Birthdays, by increasing age of sender:

"I'm sorry I forgot your birthday, grandma."
   "Happy belated birthday. I've been studying so hard the date just kind of blew by."
   "Happy birthday. The day you were born was the happiest of my life, and it was for your father, too, before he...."
   "Did I have a birthday?"

Excuses, making, by age of sender:

"I know how much you and dad were looking forward to my graduation, but a few things slipped my mind this semester."
   "That wine was excellent and it's probably the reason I said those things about your wife."
   "They say there is no fool like an old fool. Unlike your mother, I act my age."

Passive/aggressive letter, mother:

"Of course, I will do what you want. I have always been there for you from the day of your very painful birth."

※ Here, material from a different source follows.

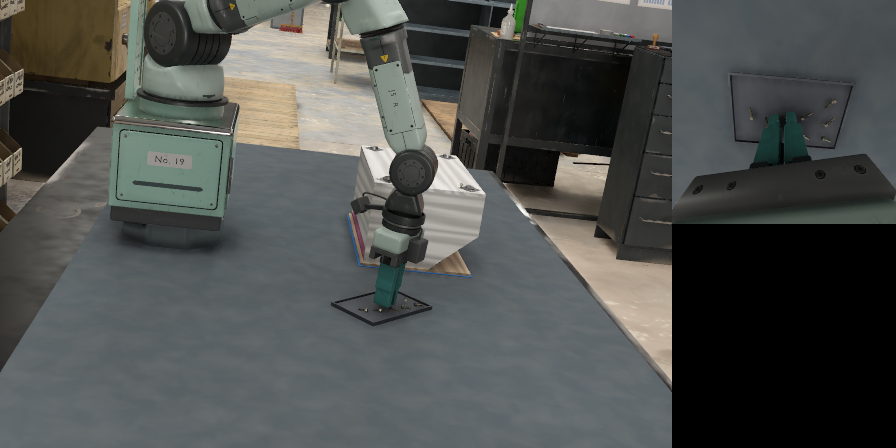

Passive/aggressive letter, father (complete text):

"Check enclosed. Again."

The Lifetime Encyclopedia's most striking omission is its failure to follow where its own millennial, sci-fi vision leads. There are no letters computers might send to each other, addressing their concerns, successes, failures, and life experiences. As one author to another, here are my suggestions for a few opening sentences to redress that flaw. Mr. Meyer is free to plagiarize them:

"We never really communicate with each other. You're a Mac and I'm a PC."
   "It's a beta relationship until the real thing comes along."
   "Don't you hate it when they put their greasy fingers on our keyboards and try to make us do what they want?"
   "It's a terrible world when you practice safe interface and still get a virus."
   "Even a software upgrade isn't going to help her."
   "Just send him error messages and he'll go away."
   "Bill Gates made me do it."
   "Help! My memory is failing." (Last two letters also available for human use.)

As millennial visions go, there are worse ones than computers endlessly chattering and humans not writing letters. Some of us already put that vision into practice. They are called "children."

"Guido Veloce" is a Johns Hopkins University professor.